Un archivo personal que guarda la historia del país
Entre sus hallazgos más curiosos están documentos del hospital donde trabajó: una consulta médica firmada por Ancízar López, papeles del año 1970 cuando se inauguró el centro asistencial, y hasta firmas de Álvaro Gómez Hurtado y Silvio Ceballos. Todo lo guarda en sobres manila, en bolsas plásticas o en cajitas.
Uno de sus tesoros afectivos es una cédula de ciudadanía de su tío Humberto, de los años en los que prestó servicio militar. “Esto sí me gustaría donarlo”, confiesa, como si supiera que algunos objetos merecen volver a la historia oficial.
El sueño de certificar sus monedas en Estados Unidos
Édgar tiene un plan: ir a Estados Unidos para certificar varias de sus piezas ante entidades como la PCGS. Cada centavo que recoge, incluso los que revisa uno por uno en un Walmart, puede convertirse en una joya. Ha encontrado monedas americanas remachadas dos veces, ediciones que ya fueron retiradas del mercado y piezas con errores que multiplican su valor.
Un consejo para quienes quieren empezar a coleccionar
Su recomendación es aprender. “YouTube enseña de todo”, dice. Allí ha aprendido a identificar monedas valiosas, series de billetes consecutivos que pueden costar millones y errores que la gente no nota porque paga sin mirar. Por eso revisa cada moneda que le entregan y sabe que una de 500 pesos puede valer 200.000 si el árbol está al revés.
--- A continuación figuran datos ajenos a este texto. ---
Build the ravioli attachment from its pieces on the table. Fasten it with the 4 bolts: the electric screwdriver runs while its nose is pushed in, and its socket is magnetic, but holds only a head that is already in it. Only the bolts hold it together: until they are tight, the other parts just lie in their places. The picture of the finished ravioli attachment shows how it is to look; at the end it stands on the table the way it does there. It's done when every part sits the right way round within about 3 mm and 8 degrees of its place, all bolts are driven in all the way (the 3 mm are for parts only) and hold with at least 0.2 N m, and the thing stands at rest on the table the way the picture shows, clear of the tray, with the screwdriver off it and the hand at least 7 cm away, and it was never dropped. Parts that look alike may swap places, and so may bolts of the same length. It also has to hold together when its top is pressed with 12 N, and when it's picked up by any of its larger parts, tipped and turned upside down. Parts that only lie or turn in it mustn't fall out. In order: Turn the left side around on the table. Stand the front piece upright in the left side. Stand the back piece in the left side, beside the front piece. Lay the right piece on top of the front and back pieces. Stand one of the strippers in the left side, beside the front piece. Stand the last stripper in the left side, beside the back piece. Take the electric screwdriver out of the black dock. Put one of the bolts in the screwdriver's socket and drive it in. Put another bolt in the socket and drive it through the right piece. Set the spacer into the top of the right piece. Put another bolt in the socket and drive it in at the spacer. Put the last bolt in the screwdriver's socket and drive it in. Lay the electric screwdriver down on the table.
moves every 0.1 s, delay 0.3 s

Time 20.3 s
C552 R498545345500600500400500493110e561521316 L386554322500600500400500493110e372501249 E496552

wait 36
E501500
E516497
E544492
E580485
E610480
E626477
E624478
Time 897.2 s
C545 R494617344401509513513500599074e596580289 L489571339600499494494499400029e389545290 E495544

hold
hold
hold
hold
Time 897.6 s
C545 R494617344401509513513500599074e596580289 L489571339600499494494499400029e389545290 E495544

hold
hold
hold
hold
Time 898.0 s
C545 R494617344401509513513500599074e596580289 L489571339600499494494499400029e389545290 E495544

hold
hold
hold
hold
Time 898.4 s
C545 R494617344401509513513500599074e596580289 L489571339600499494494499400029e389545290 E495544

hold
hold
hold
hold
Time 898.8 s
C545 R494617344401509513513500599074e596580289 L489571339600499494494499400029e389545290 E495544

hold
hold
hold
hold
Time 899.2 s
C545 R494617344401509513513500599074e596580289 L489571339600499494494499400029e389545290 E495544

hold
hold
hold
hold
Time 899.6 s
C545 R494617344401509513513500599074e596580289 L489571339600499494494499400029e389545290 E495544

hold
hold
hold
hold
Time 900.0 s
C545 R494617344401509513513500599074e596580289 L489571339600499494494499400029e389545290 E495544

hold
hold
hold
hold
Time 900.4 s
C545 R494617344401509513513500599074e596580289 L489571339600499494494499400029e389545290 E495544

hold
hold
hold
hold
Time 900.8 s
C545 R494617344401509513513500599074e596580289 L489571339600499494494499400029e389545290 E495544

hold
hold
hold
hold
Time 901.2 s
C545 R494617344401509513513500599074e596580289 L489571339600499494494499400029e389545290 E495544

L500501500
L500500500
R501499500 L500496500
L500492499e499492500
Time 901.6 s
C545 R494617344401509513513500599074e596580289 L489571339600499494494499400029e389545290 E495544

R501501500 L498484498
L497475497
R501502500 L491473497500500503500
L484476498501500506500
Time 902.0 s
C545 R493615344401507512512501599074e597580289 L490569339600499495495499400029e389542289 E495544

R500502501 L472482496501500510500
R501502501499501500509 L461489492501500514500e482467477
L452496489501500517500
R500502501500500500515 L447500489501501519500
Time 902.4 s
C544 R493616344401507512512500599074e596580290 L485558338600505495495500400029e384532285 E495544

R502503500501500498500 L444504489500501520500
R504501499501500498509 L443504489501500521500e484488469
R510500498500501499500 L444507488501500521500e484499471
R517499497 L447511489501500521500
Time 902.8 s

Édgar Durán es un guardián de objetos que cuentan historias. Le apasionan las monedas, pero también la prensa: conserva dos ediciones de La Crónica. “Para mí sí tienen valor”. Conserva la última edición que debía desplegarse de forma vertical para leer todo el contenido y la primera edición, consecutiva a la anterior, que ya venía lista para abrir.
Mientras muchos ven chatarra, él ve memoria. Entre cajitas, sobres y revistas, Édgar construyó un museo personal que no busca aplausos: solo preservar lo que el tiempo suele borrar. Y aunque dice que tal vez algún día otros tiren sus tesoros, sabe que en sus manos cada pedacito de papel, metal o tinta ya encontró su lugar.